Opposites can attract, as in magnetism. Or explode, as in matter and antimatter.
Yuck. It makes me feel sick. I can't understand. Why would you date someone for so long and not be comfortable with PDA with them yet with a random stranger it's okay? It's life, but it rankles and disgusts me. It's not even as if in the past I'd been trying to mack on her or, just hypothetically, kiss her neck on the dance floor. Yuck. I'd say apologies were in order but ... what's there to apologize for? It's her life, it's her body, they're her relationships. I feel short-changed and cheated. I feel like she wasn't ready for a relationship with me but had one because she could, because it was Good For Her, but when she started being more comfortable with physical intimacy, she turned to others. God that's evil.
You've given me the best of you
And now I need the rest of you.
-Billy Joel, This is the Time
And it hurts yet again in that old familar way that's so familar it has stopped being painful and more just a tingling sensation from where a feeling used to be. Oh: an ex finds herself physically unfettered after she dated me and now is reaching out to others? Did I put a little sign on my heart saying "KICK HERE PLEASE"? Because I'd like to remove it now if I may.
There's the stance that She Wasn't Good Enough For Me. But that's bullhonkie. The truth is she wasn't good enough *with* me, and I remain baffled and hurt by the fact that I seem to be unable to provoke the level of reciprocal sensual interest in some of the people I've cared most about.
Love does not dominate; it cultivates.
Johann Wolfgang von Goethe
The worst thing about the interchange is that I had called her for a reason. She's on the people that have been closest in the loop on my struggles with a former friend, and we'd finally made a peaceful resolve between the two of us. To me... I'm ecstatic. This is something that's mattered to me for a long long time, and I'm really glad the two of us were able to agree to put things behind us and move on.
I wanted to celebrate this ending of hostilities, celebrate a new beginning, dance a little and happiness... and then ... rain on my parade. Come on. What's going on here? I think we just don't understand each other. I guess I should have said my piece before we delved into the discussion of last night's party. Oh well.
So... my last lingering problem has been patched up, I'm allowing myself to be happy, and I'm as purely single as I've been in years. I feel good and ... confident.
I've been having various discussions with people around work, and it seems that they understand I do a lot, and that the people who matter value and want my opinion. I like that. I tend to think of myself as a hack, and am a little hesitant to poke my nose into other's business. I need to be firm in my opinion and beliefs... I'm paid to be the expert in my area - to be a Development Lead - and I've got make sure I'm Leading and not just writing good code.
I bought several hundred dollars worth of candy to give to all the little kiddie trick-or-treaters that came by Microsoft last night. I didn't jam my office chock-full of stuff if that's what you think. instead I went by every single developer's office in our group ensuring that *everyone* had candy to give out. Because the Windows Media dev teams rocks, and little kids should know that.

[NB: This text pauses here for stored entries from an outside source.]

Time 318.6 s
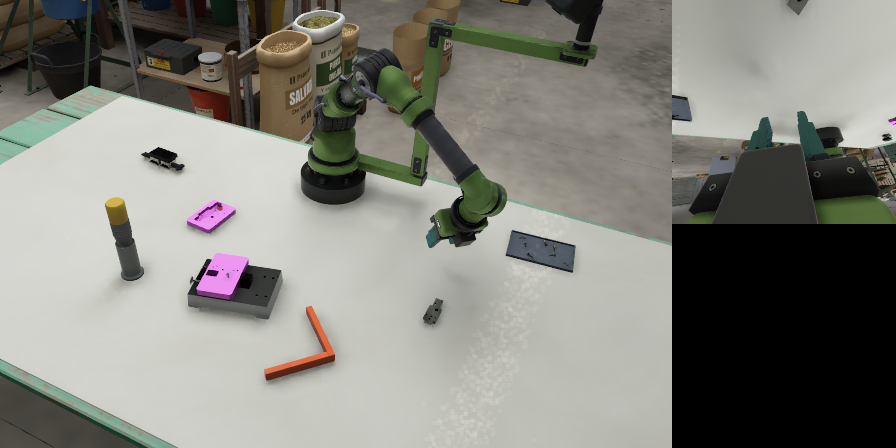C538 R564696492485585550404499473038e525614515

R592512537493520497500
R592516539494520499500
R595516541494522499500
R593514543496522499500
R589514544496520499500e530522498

I had lots and lots of fun doing this. I explained to Chadd that my vision was that 15 years from now we'll have an influx of sugar-buzzed employees as a direct result. :) Everyone was really glad I bought all the candy: most people are just too lazy to go out and get it themselves.

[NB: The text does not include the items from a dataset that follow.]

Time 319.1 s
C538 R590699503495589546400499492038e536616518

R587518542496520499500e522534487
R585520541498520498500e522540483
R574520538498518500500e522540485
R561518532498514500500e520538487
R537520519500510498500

Lots of people brought their kids in. Sohail, his wife, and their kid Adeeb stopped by later in the day... by this time my (packaged) rice krispie treats had falled off the little plate I was giving them out on. Adeeb took one, held it up for me to look at for a long while. Sohail sez, "say thank you!", and then the little kid put the candy back on the plate. And Adeeb repeated this really slowly for every treat that fallen off the plate, until everything was all cleaned up. What a gorgeously cute little kid. Entertaining kids is sheer delight.